Figure 5.

Nfix Regulates Myostatin Expression in Differentiating Myoblasts through a Direct Binding to its Promoter

(A) Real-time qPCR showing Myostatin upregulation in differentiating SC-derived myoblasts. The SCs were isolated by FACS and plated in differentiation medium for a time course analysis from 1 to 3 days (DM1, DM2, and DM3) (n = 4 DM1 WT, n = 2 DM1 Nfix-null, n = 5 DM2 WT, n = 3 DM2 Nfix-null, n = 4 DM3 WT, and n = 4 DM3 Nfix-null). The data are presented as mean ± SD (not significant, ns; ^∗p < 0.05; ^∗∗p < 0.01; and two-tailed unpaired t test).

(B) Western blot analysis of Nfix expression in C2C12 myoblasts transduced with a control vector (C2C12 scramble) or with a vector carrying a shRNA targeting Nfix (C2C12 shNfix). GAPDH was used to normalize.

(C) Real-time qPCR analysis of Myostatin expression in scramble and shNfix C2C12 in a time course from 3 to 7 days in differentiation medium. The values are plotted as relative expression and normalized to GAPDH (n = 3 independent samples for each time point). The data are presented as mean ± SD (not significant, ns; ^∗p < 0.05; ^∗∗p < 0.01; and two-tailed unpaired t test).

(D) ChIP on differentiated C2C12 transduced with a vector expressing a HA-tagged Nfix2 isoform to test binding to putative Nfix binding sites on Myostatin promoter located at −87/−212 bp and −274/−548 bp from transcription start site. Binding on Nfatc4 promoter and on an intergenic region were used as positive and negative controls, respectively. The data are means of two independent experiments and expressed as fold enrichment (mean ± SD) relative to the IgG signal (n = 3 independent ChIP).

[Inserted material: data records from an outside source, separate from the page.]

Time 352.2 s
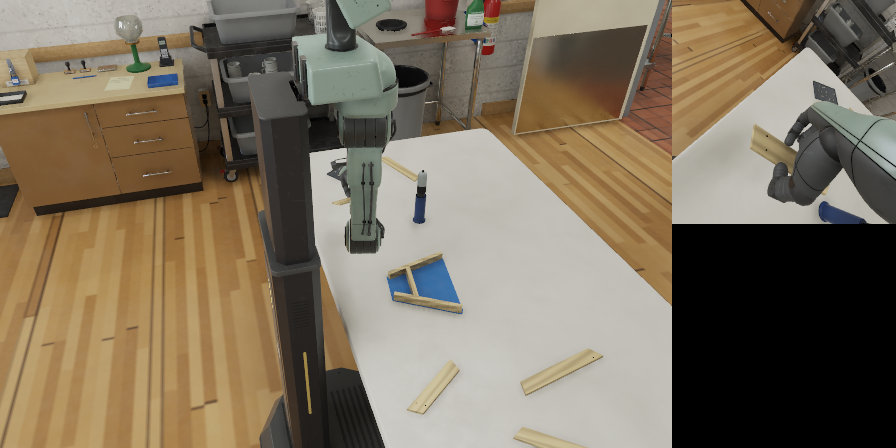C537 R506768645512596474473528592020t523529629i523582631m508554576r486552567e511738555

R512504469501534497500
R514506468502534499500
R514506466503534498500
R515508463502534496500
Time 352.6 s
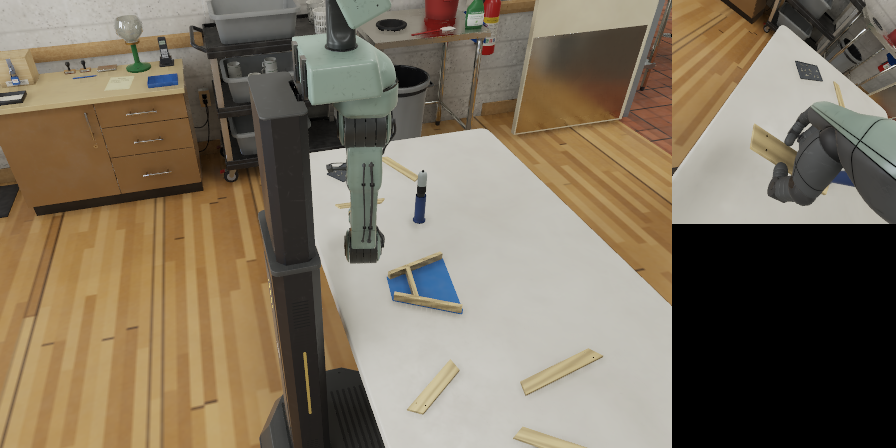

(E) Real-time qPCR for Myostatin in WT and Nfix-null SC-derived myoblasts transduced with a control vector (scramble) or with a vector overexpressing the Nfix2 isoform (Nfix2-HA). The values are plotted as relative expression and normalized to GAPDH (n = 3 samples for each group). The data are presented as mean ± SD (^∗p < 0.05; ^∗∗p < 0.01; and two-tailed unpaired t test).